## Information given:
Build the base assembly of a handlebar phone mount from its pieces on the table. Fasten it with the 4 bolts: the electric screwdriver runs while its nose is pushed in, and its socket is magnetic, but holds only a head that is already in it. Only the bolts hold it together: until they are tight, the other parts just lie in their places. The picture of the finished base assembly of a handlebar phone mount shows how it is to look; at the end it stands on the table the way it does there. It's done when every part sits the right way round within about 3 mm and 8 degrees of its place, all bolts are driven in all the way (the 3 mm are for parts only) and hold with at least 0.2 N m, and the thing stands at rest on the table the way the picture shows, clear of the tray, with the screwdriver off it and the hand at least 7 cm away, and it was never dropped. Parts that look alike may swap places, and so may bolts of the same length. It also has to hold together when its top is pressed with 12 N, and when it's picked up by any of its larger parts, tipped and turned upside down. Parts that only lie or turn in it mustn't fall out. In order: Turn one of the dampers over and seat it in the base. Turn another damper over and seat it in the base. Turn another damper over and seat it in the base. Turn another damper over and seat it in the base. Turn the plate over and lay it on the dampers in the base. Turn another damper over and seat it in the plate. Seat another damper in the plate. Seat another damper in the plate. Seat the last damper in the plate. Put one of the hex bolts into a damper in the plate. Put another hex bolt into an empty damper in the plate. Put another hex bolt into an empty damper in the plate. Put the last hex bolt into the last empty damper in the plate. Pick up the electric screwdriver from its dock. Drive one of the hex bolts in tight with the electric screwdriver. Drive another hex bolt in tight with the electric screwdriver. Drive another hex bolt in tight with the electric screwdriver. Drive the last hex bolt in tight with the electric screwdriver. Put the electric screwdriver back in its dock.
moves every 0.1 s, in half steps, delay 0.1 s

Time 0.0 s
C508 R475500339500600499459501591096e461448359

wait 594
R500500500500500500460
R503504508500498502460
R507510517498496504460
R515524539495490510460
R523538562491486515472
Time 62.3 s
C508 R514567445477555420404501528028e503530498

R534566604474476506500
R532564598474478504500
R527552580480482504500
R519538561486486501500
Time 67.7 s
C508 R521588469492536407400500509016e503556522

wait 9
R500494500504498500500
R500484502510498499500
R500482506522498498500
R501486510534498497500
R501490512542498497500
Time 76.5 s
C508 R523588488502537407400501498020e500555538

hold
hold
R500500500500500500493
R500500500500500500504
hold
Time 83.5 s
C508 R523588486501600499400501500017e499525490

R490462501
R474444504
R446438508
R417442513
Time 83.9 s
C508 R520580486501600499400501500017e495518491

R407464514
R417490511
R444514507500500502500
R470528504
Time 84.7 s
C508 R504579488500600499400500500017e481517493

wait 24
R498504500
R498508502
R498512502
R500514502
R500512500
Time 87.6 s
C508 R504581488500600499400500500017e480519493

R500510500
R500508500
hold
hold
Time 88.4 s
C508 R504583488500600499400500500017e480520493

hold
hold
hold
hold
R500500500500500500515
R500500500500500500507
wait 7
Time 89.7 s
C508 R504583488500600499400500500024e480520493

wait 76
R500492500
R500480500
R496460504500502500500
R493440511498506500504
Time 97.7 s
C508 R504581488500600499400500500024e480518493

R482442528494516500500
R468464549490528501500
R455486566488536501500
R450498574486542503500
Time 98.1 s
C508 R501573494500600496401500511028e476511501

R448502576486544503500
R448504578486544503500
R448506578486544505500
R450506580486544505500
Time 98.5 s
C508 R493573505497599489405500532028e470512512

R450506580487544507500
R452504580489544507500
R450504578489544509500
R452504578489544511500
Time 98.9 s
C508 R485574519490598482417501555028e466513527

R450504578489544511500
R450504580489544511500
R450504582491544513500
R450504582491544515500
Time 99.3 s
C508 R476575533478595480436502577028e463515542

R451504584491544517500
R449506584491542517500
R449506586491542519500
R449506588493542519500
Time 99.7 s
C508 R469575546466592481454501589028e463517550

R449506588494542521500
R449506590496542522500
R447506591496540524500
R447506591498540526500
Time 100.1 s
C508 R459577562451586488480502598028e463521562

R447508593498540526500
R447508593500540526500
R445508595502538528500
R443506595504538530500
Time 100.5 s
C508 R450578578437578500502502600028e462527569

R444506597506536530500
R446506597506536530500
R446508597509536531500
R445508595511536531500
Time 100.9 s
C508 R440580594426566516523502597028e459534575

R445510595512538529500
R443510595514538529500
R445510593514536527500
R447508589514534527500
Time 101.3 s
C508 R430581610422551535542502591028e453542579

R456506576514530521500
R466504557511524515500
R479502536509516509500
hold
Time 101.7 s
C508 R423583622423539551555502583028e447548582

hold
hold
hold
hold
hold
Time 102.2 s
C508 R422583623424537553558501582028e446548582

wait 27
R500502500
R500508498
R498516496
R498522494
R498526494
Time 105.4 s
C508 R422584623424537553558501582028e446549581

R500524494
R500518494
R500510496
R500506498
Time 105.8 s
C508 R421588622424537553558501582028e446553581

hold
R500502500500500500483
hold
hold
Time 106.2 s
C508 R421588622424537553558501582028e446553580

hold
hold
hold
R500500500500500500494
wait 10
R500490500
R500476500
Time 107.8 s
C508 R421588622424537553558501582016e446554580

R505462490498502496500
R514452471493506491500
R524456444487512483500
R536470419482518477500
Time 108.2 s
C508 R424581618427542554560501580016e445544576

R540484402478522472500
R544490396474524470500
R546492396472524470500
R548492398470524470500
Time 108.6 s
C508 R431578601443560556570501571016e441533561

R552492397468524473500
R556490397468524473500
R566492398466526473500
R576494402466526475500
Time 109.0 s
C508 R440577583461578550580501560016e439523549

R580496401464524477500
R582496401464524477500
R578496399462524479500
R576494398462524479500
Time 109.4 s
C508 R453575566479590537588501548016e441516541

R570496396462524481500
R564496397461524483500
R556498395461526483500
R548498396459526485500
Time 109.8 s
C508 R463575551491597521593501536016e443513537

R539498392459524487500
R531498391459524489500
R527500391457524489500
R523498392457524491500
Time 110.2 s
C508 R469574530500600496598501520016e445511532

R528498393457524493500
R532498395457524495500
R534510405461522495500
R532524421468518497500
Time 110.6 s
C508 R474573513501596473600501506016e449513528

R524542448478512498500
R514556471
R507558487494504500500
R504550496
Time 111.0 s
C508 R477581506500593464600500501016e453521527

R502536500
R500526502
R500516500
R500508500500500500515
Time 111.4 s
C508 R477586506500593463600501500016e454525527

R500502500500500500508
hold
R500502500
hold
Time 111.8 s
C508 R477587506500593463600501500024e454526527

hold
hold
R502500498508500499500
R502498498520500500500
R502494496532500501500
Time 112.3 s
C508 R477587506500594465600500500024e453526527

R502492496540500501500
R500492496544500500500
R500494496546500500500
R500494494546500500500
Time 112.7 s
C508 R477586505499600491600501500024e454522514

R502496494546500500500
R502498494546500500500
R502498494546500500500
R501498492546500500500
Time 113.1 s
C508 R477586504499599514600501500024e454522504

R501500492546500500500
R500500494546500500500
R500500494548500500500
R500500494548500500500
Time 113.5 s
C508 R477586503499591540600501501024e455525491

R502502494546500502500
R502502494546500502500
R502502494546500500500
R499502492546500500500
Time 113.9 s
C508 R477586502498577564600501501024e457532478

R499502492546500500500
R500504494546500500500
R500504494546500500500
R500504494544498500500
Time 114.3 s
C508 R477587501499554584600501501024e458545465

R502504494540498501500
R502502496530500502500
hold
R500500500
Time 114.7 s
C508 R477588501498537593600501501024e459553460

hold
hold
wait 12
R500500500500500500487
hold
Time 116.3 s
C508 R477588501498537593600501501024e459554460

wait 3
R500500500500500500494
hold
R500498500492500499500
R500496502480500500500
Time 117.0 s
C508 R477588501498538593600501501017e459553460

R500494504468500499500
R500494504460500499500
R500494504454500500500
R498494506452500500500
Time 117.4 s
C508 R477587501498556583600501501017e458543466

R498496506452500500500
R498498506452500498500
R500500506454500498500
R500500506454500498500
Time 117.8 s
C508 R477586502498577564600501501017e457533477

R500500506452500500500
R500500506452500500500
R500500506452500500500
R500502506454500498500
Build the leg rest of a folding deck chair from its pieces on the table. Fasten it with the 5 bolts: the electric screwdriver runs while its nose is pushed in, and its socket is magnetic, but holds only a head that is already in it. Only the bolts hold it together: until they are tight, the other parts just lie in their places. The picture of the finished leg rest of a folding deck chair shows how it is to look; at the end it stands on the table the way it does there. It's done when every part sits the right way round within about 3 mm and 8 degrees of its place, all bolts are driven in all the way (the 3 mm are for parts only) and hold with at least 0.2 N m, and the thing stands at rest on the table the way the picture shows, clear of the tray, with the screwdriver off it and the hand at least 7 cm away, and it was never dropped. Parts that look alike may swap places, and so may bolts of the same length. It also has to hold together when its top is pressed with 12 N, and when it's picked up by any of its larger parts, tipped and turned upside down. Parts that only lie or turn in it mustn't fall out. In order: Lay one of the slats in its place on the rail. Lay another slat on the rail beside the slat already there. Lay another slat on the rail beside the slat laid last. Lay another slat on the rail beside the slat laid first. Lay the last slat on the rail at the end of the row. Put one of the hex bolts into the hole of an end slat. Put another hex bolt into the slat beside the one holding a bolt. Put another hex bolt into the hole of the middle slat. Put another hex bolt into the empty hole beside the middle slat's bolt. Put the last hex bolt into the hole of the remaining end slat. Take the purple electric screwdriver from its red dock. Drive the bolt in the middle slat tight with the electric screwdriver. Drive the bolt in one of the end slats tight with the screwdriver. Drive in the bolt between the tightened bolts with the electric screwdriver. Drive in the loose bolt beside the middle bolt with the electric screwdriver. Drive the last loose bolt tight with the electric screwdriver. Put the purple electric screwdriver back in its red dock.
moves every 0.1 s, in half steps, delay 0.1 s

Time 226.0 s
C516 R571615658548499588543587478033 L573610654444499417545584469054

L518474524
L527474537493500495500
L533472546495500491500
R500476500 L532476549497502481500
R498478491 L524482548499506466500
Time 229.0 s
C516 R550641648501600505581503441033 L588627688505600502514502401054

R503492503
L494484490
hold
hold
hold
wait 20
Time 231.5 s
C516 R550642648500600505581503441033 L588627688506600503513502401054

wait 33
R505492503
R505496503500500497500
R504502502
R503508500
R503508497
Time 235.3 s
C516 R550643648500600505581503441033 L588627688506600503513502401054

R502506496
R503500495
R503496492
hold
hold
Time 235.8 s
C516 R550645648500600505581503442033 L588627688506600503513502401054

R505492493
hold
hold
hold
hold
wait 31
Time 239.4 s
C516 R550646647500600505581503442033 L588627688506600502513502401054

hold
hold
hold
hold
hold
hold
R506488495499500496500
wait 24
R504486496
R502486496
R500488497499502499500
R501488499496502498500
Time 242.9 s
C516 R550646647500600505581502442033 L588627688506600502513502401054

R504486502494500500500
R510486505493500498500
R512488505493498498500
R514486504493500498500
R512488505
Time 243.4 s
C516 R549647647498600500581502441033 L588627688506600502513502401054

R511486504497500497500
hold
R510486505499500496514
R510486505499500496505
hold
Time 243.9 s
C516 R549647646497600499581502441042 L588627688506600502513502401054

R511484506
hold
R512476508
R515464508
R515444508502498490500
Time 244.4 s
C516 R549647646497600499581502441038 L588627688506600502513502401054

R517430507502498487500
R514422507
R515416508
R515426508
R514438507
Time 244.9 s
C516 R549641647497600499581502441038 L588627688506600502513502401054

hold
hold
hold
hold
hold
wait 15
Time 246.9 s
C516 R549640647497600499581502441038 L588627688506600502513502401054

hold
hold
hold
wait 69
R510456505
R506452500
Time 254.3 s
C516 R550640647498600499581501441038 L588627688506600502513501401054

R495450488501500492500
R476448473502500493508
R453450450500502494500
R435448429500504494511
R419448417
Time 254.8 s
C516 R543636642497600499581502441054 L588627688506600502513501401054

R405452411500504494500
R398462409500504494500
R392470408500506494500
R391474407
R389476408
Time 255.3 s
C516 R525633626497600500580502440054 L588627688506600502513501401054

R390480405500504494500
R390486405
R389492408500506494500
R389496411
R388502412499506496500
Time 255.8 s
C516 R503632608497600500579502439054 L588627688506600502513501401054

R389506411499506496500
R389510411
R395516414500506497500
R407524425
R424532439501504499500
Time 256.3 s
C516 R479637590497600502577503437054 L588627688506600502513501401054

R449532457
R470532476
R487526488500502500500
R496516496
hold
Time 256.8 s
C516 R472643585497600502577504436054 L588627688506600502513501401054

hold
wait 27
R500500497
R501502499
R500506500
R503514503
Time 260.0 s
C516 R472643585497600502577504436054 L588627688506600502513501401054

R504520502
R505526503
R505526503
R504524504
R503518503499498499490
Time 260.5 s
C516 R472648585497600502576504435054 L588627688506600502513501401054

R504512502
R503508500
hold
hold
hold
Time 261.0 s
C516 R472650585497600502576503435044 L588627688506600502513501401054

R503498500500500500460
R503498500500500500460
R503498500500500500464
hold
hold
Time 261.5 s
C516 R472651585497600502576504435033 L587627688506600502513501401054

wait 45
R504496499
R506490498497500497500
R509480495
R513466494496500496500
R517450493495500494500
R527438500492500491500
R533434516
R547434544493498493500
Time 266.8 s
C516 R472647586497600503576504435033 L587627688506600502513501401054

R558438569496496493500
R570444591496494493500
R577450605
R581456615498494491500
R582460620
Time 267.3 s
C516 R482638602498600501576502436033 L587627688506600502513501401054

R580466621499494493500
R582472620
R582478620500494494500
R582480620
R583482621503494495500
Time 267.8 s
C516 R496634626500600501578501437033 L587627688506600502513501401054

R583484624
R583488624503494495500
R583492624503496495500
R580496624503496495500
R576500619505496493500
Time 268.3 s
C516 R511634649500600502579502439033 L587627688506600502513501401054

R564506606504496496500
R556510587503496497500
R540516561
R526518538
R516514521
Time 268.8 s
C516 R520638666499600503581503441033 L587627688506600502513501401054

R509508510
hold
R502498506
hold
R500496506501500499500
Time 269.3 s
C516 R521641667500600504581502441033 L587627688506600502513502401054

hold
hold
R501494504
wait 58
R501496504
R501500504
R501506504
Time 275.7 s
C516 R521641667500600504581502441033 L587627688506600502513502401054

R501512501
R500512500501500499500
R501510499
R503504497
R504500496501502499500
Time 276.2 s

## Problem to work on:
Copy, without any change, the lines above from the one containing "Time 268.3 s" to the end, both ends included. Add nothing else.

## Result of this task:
Time 268.3 s
C516 R511634649500600502579502439033 L587627688506600502513501401054

R564506606504496496500
R556510587503496497500
R540516561
R526518538
R516514521
Time 268.8 s
C516 R520638666499600503581503441033 L587627688506600502513501401054

R509508510
hold
R502498506
hold
R500496506501500499500
Time 269.3 s
C516 R521641667500600504581502441033 L587627688506600502513502401054

hold
hold
R501494504
wait 58
R501496504
R501500504
R501506504
Time 275.7 s
C516 R521641667500600504581502441033 L587627688506600502513502401054

R501512501
R500512500501500499500
R501510499
R503504497
R504500496501502499500
Time 276.2 s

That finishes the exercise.